Good Friday

Posted in By Hammer on Anvil 0 comments


Holy week... my absolute favorite holiday season. I can’t get over it. The Easter story. My Jesus.
I just can’t get over it.

Holy week is a Christian reference to the last days in the life of Jesus. It begins on Palm Sunday
with the Triumphal entry. Jesus rides into Jerusalem seated on a humble donkey while crowds
gathered waving palm branches and shouting, “Hosana! Hosana! Blessed is the king who comes
in the name of the Lord!” Yet he was not the kind of king they imagined.

On Monday he enters the temple area to find money changers and loiters. He was outraged. He
overturned their tables and drove them out with a whip saying to them, “It is written, ‘my house
will be a house of prayer for all nations, but you have made it into a den of robbers’” (Mark
11:15-17). Jesus cleansed the temple. He can cleanse your soul.
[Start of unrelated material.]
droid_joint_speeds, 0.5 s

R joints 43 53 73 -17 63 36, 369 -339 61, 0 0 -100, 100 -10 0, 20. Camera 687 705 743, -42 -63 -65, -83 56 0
Tuesday Jesus curses a fruitless fig tree as a demonstration of the great faith he calls us to have
(Matthew 21:18-22). He teaches in parable about obedience (Matthew 21:28-32) and the eternal
bounty in heaven God has prepared for us (Matthew 22:1-14). Jesus wants us to get it. We are
called to a life of abundance, of faith, that points souls to their Savior.

Jesus preached his last sermon on Wednesday. He warns the people, “Keep watch, because you
do not know on what day your Lord will come” (Matthew 24:42-44). What do you believe about
a Creator? A Savior? Eternity? What do you believe about this Jesus?
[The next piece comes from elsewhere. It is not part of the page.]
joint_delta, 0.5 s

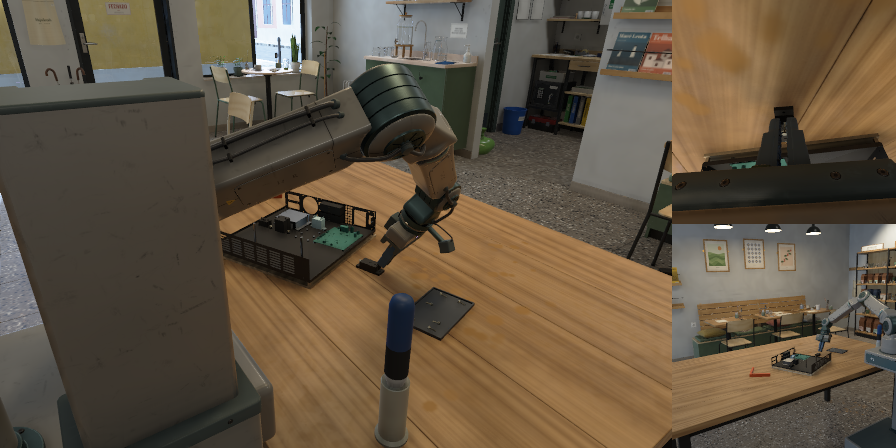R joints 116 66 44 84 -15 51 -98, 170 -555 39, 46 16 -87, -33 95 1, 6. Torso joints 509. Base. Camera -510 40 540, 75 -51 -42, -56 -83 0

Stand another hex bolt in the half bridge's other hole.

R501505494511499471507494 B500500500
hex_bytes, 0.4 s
Jesus is betrayed. Judas conspires with the chief priests to arrest Jesus. In other words, Judas
sold his soul to the devil. (Luke 22:1-6) Who owns your soul?
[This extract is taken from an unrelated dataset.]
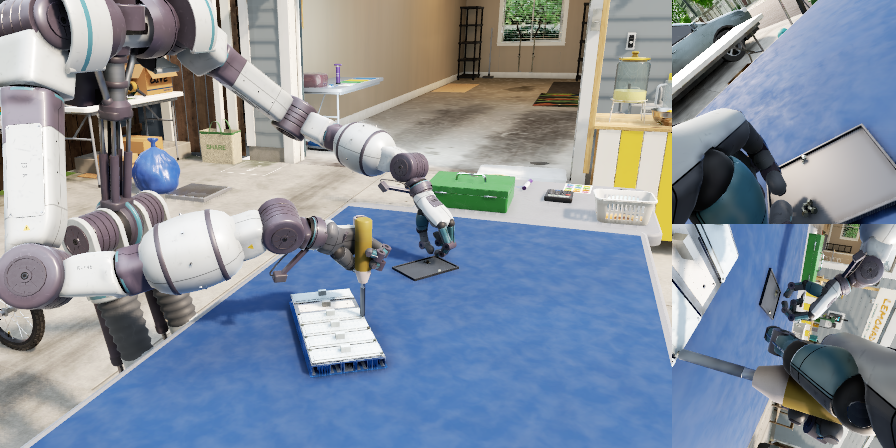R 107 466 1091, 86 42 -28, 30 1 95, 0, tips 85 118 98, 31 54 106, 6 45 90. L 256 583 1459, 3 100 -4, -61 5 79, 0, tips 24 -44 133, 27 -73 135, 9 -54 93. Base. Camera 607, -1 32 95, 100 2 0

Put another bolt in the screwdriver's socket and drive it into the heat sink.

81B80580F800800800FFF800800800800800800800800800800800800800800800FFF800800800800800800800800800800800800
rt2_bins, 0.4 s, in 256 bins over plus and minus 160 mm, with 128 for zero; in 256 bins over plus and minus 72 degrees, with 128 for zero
Maundy Thursday. Jesus and his disciples celebrate the Passover, a traditional Jewish feast,
in what will be known as the Last Supper. Jesus, the Servant King, humbly washes the feet of
his disciples. He encourages them to love one another through acts of service (John 13:1-17).
Beautiful, radical, servant love.

Good Friday. Jesus the Messiah, King of the Jews, is arrested, brutally beaten, and hung on a
cross. As the guards beat him and spat on him, he loved them. As they nailed his hands and feet
to a cross, he prayed to God for them, “Forgive them Father. They know not what they do" (Luke
23:34). He loves us so much and wanted nothing more than to do the Father’s will – to reconcile
a fallen people (Luke 22:54-23:56).



I just can’t write about it. I don’t have the words. I’ve agonized for hours trying to finish this
post. The beauty of Good Friday, the cross, and the sacrifice of my Jesus…it’s just too much for
my soul. I can’t get over it.

And it doesn’t end on Friday. God’s plan is not carried out in full until Easter Sunday (Luke 24).
I pray as you read this Gospel of Jesus Christ, you never get over it.